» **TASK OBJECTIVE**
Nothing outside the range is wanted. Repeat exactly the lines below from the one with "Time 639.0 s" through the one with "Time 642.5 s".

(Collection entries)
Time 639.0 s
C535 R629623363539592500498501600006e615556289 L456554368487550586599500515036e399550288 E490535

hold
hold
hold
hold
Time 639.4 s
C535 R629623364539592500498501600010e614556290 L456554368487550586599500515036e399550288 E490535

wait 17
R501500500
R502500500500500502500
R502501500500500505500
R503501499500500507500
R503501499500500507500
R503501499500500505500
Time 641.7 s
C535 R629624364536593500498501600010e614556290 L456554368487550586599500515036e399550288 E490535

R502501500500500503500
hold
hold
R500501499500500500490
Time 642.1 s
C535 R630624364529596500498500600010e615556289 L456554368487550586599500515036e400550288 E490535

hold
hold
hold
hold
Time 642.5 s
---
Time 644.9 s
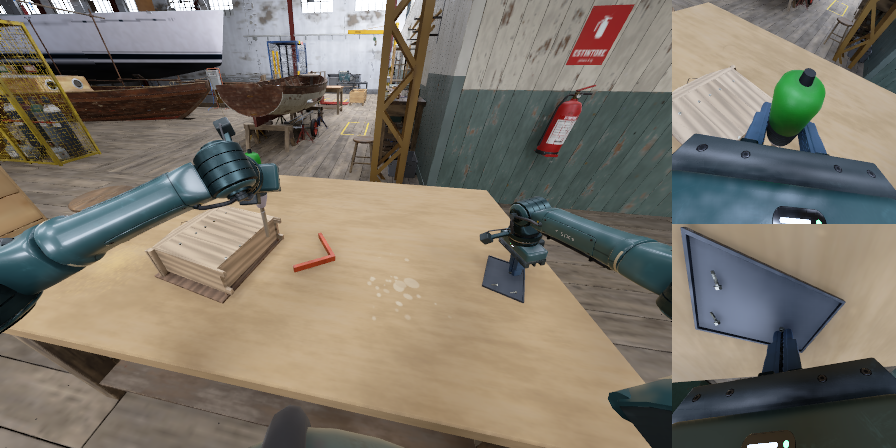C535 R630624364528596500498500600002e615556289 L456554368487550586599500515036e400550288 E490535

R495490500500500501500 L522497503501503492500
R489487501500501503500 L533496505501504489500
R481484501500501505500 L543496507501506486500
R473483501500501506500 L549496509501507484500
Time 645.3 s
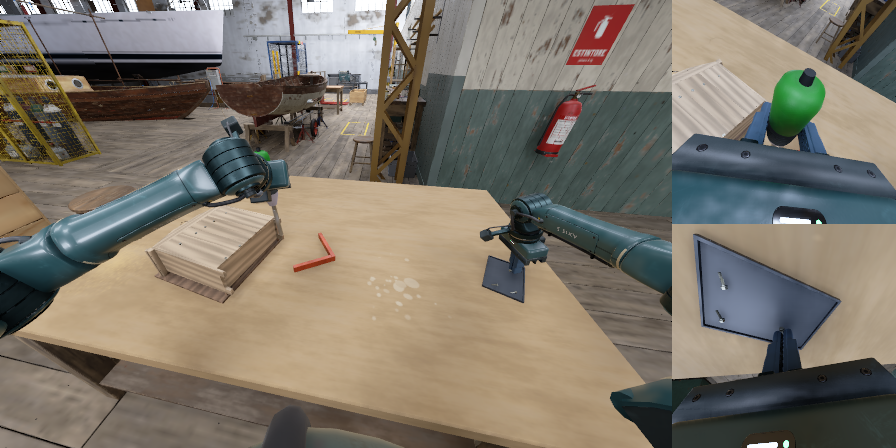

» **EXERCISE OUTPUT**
Time 639.0 s
C535 R629623363539592500498501600006e615556289 L456554368487550586599500515036e399550288 E490535

hold
hold
hold
hold
Time 639.4 s
C535 R629623364539592500498501600010e614556290 L456554368487550586599500515036e399550288 E490535

wait 17
R501500500
R502500500500500502500
R502501500500500505500
R503501499500500507500
R503501499500500507500
R503501499500500505500
Time 641.7 s
C535 R629624364536593500498501600010e614556290 L456554368487550586599500515036e399550288 E490535

R502501500500500503500
hold
hold
R500501499500500500490
Time 642.1 s
C535 R630624364529596500498500600010e615556289 L456554368487550586599500515036e400550288 E490535

hold
hold
hold
hold
Time 642.5 s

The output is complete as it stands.